Challenges faced by MNCs
Market Imperfections
It may seem strange that a corporation has decided to do business in a different country, where it doesn’t know the laws, local customs or business practices of such a country is likely to face some challenges that can reduce the manager’s ability to forecast business conditions. The additional costs caused by the entrance in foreign markets are of less interest for the local enterprise. Firms can also in their own market be isolated from competition by transportation costs and other tariff and non-tariff barriers which can force them to competition and will reduce their profits. The firms can maximize their joint income by merger or acquisition which will lower the competition in the shared market. This could also be the case if there are few substitutes or limited licenses in a foreign market.
Tax Competition
Countries and sometimes subnational regions compete against one another for the establishment of MNC facilities, subsequent tax revenue, employment, and economic activity. To compete, countries and regional political districts must offer incentives to MNCs such as tax breaks, pledges of governmental assistance or improved infrastructure. When these incentives fail they are liable to face challenges which limit their chance of becoming more attractive to foreign investment. However, some scholars have argued that multinationals are engaged in a ‘race to the top.’ While multinationals certainly regard a low tax burden or low labor costs as an element of comparative advantage, there is no evidence to suggest that MNCs deliberately avail themselves of tax environmental regulation or poor labour standards.
Political Instability
Many multinational enterprises face the challenge of political instability when doing business in international markets. This kind of problem mostly occurs when there is an absence of a reliable government authority. When this happens, it adds to business costs, increase risks of doing business and sometimes reduces manager’s ability to forecast business trends. Political instability is also associated with corruption and weak legal frameworks that discourage foreign investments.
Key Drivers of MNCs.
Ownership Factors: Dunning argues that in order to be successful in an overseas market, the multinational firm must hold some advantages like technology, brand image, high amount of finance, superior distribution channel and better organization and management than local firms.

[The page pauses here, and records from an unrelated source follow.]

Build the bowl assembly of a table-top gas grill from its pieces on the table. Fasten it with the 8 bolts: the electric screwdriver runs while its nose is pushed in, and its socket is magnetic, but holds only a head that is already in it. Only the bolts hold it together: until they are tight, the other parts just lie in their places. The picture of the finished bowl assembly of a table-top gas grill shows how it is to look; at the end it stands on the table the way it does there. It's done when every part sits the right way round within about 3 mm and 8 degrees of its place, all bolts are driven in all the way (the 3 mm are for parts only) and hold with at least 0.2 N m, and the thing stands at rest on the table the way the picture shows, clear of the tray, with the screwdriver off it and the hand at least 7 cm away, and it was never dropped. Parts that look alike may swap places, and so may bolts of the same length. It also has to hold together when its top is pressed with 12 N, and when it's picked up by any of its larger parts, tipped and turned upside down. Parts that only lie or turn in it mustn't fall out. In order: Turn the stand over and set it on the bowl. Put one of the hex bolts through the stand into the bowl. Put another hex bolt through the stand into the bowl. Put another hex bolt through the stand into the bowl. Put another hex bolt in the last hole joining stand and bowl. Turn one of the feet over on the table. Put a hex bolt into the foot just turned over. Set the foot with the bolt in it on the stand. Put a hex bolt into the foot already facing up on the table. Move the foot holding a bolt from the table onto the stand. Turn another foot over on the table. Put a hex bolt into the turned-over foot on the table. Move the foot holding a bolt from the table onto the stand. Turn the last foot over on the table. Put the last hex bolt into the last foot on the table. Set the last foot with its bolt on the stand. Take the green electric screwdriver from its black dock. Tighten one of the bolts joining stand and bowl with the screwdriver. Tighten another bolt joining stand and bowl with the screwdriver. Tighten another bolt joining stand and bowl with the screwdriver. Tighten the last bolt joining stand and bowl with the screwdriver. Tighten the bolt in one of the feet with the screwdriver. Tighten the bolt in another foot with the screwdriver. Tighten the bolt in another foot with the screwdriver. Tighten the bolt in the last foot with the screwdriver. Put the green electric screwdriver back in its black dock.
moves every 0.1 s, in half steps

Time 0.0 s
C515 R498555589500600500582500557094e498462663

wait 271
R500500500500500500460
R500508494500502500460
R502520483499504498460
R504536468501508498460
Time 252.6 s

Location Factors: There may be a number of reasons that operate in the host country like no or less import tariff, cheap labour, low business rates, availability of specific resource, etc., which acts as reason for a firm to operate overseas.
Internationalization Factors: It relates to the extent of ownership, control and risk a firm can hold while going multinational. According to the entry mode ranging from exports to wholly owned subsidiary, the MNE chooses internalization where the market does not function properly or does not exist so as to drive the transaction expenses of the external route very high.